Patients presenting with ST elevation myocardial infarction are increasingly treated with primary PCI. If SCAD is suspected, thrombolytics for ST elevation myocardial infarction should be avoided, and patients should be referred for primary PCI, where the diagnosis of coronary dissection can be made by coronary angiography. Patients with unstable angina or non-ST elevation myocardial infarction should be considered for early cardiac catheterization. Glycoprotein IIb/IIIa inhibitors may be started upstream for high risk features of acute coronary syndrome such as positive cardiac enzymes. If SCAD is diagnosed on angiography, percutaneous intervention or surgical treatment can be performed as appropriate.
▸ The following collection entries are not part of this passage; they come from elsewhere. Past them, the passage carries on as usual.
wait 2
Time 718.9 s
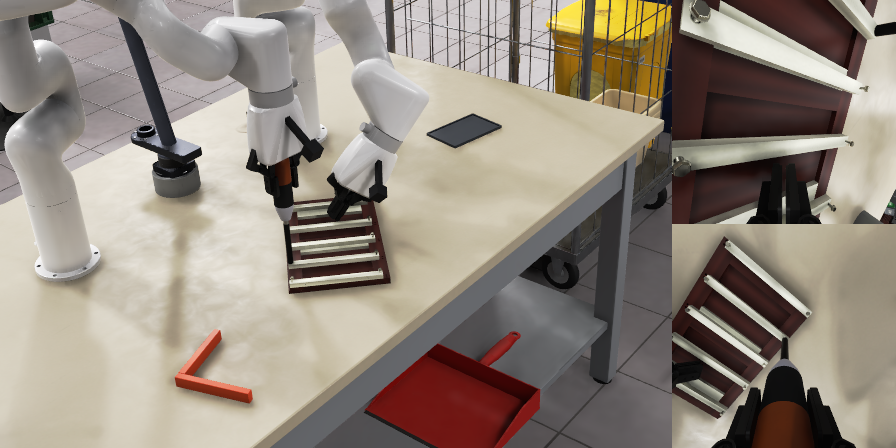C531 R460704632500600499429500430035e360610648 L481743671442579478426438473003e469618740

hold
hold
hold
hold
Medical therapy for all patients should include anticoagulation with heparin or low molecular weight heparin for 48–72 hours, aspirin, clopidogrel, beta-blockers, and nitrates. Antiplatelet therapy should continue for at least 6–12 months, especially if a stent has been placed. The underlying etiology of SCAD should be ascertained. For patients with coronary artery disease, medical therapy with aspirin, beta-blockers, and cholesterol lowering medication should continue indefinitely. Patients with coronary spasm should be treated with calcium channel blockers and nitrates. Patients who experienced peripartum dissection should be counseled against future pregnancies, as the risk of dissection increases with multiparity and increasing age.12


Patients should be followed clinically for symptoms of recurrent ischemia. Routine angiographic follow up is not recommended. Stress testing with nuclear perfusion imaging is reasonable for surveillance, especially in patients with dissections of large vessels with large areas of myocardium at risk.
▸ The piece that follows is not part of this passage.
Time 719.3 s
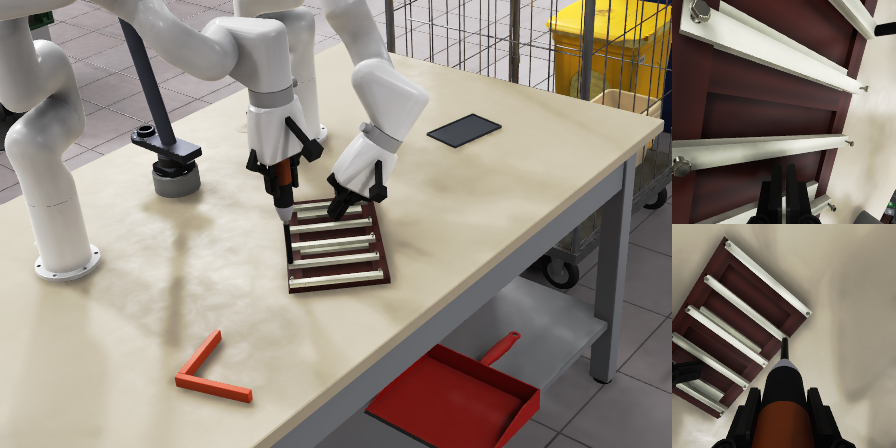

Prognosis. The prognosis of patients with SCAD has improved in recent years, likely due to increased diagnosis by cardiac catheterization and advances in treatment. In earlier series, mortality from spontaneous dissection was approximately 50%.1 If the patient survived the original episode, subsequent survival was 80%, and approximately 50% of patients experienced a recurrent dissection within two months.1 With contemporary medical therapy, the rate of recurrent dissection is much lower and most patients are asymptomatic at follow up, with a 95% survival and 5% recurrent dissection rate.8 A recent analysis of all published cases of SCAD showed that after 1990, survival of patients with spontaneous coronary dissection approached 90%.10 Predictors of mortality on multivariate analysis included female sex and failure to recognize and treat the dissection. All types of treatment modalities (medical therapy, percutaneous intervention, or surgery) improved survival. There was no difference in survival among the different treatment modalities.10  These data suggest that prompt recognition and targeted treatment of this disorder improves outcomes.


Conclusions.
SCAD is an uncommon but important cause of unstable angina, myocardial infarction and sudden death. Predisposing conditions include atherosclerosis and the peripartum period. Weakening of the arterial wall and eosinophils may play a role in the development of spontaneous dissection. Diagnosis of the condition with prompt coronary angiography is important for proper management. Treatment options include medical therapy, percutaneous intervention, and coronary artery bypass surgery. SCAD has a favorable prognosis with current medical and interventional therapy.